— Отлично! — уже без улыбки ответил король. — Я готов! Видите ли, по причине ли катастрофы, или еще по какой-то другой, но такая, какая сейчас, вы мне безумно нравитесь. Если угодно — очень нравитесь. — Слова он сопроводил почтительным наклоном головы. Взгляд его был серьезен.
— Я буду вам очень признательна! — Ксения чуть отвернулась, чтобы не показать волнения, какое охватило ее при этих его словах. — Видите ли, я не могу вспомнить расположения комнат, не помню, с кем я знакома, а с кем нет, и мне бы совсем не хотелось, чтобы кто-то при дворе подумал, что я пренебрегла им, забыла о нем.
— Вам действительно важно, что о вас будут думать и что будут чувствовать по отношению к вам? — спросил король недоверчиво.
— Разумеется, — кивнула Ксения. — Мне не хотелось бы остаться в чьей-то памяти злой или холодной, равнодушной, невнимательной…
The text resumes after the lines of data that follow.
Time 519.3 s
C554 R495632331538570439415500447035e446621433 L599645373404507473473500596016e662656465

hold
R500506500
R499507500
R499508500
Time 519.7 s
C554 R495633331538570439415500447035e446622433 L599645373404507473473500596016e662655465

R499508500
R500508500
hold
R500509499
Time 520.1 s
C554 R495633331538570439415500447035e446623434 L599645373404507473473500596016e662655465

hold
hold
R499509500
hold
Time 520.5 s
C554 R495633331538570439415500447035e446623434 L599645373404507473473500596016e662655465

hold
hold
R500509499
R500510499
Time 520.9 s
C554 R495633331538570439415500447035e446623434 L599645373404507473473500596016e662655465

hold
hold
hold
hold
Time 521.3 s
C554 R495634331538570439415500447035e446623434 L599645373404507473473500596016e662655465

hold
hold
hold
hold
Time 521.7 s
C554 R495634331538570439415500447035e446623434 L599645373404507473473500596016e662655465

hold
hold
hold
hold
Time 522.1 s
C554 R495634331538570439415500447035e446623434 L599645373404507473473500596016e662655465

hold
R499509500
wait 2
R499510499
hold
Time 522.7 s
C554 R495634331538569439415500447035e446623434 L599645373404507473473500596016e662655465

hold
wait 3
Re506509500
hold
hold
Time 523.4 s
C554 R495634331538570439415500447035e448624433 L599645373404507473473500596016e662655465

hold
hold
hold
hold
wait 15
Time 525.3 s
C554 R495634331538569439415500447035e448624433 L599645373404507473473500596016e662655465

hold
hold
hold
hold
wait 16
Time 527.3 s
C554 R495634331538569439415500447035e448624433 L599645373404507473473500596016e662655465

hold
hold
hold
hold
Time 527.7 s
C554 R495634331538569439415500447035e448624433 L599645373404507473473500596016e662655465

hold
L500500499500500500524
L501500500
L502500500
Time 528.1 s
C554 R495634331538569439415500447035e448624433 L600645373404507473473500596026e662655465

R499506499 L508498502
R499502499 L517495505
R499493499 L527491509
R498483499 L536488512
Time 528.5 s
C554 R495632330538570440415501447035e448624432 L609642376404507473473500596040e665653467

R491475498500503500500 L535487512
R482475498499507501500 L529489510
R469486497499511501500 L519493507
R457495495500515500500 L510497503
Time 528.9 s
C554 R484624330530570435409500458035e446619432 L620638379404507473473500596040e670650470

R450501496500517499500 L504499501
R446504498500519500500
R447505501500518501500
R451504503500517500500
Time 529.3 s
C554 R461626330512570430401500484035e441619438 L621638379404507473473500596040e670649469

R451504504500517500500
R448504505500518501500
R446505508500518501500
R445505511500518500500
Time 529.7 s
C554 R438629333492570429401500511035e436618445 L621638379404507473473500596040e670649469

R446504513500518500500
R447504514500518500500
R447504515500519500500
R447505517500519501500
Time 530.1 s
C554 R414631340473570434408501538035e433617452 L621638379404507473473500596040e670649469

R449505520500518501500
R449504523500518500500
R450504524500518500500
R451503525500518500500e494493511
Ей очень хотелось добавить, что и король не должен бы выглядеть перед своим народом равнодушным к нему, особенно когда люди вышли его поприветствовать. И уж никак он не должен иметь при этом скучающий вид.
К ее удивлению, он угадал ее мысли:
— Уж не читаете ли вы мне проповедь? Если да, этого я никак не ожидал от вас.
— Прошу покорно меня извинить, но я не пыталась читать вам проповедь! Хотя была не так далека от этой мысли. Только я не назвала бы это проповедью… — быстро проговорила Ксения, слегка испугавшись — не лишку ли она хватила, «вербуя» монарха в поводыри да в придачу предписывая ему правила поведения.
— То-то у меня чувство, будто с ложкой варенья я проглотил пилюлю!
Ксения рассмеялась и легонько направила его в дивану. Они сели. Ксения разгладила складки платья, а король устремил взгляд на ее туфельку, которая выглянула у нее из-под края подола. Туфелька была в цвет платья, бледно-желтая, атласная.
— Именно так мне всегда и давали лекарство — в ложке варенья или меда.
— Мне тоже, — весело признался король, устраиваясь поудобнее. — Вот почему я испытываю опасения, что ваши предложения будут несладкими!
А он гораздо чувствительнее, чем она думала! Будет ошибкой пытаться манипулировать им открыто.
— Премьер-министр нас уже ожидает? — деловито спросила она, сделав движение встать с дивана.
— Думаю, да, — небрежно ответил король, оставаясь сидеть. — Но не надо спешить. Пускай подождет!
— Разве это не… не унизительно для него?
— Любое унижение, какому я подвергаю Калолия, им многократно заслужено, — неожиданно злобно и медленно, будто он наслаждался тем отвращением, которое вкладывал в каждое слово, проговорил король, не меняя удобной позы. — Он подрывает мой авторитет, узурпирует мою власть и, если я не помешаю, когда-нибудь усядется и на мой трон.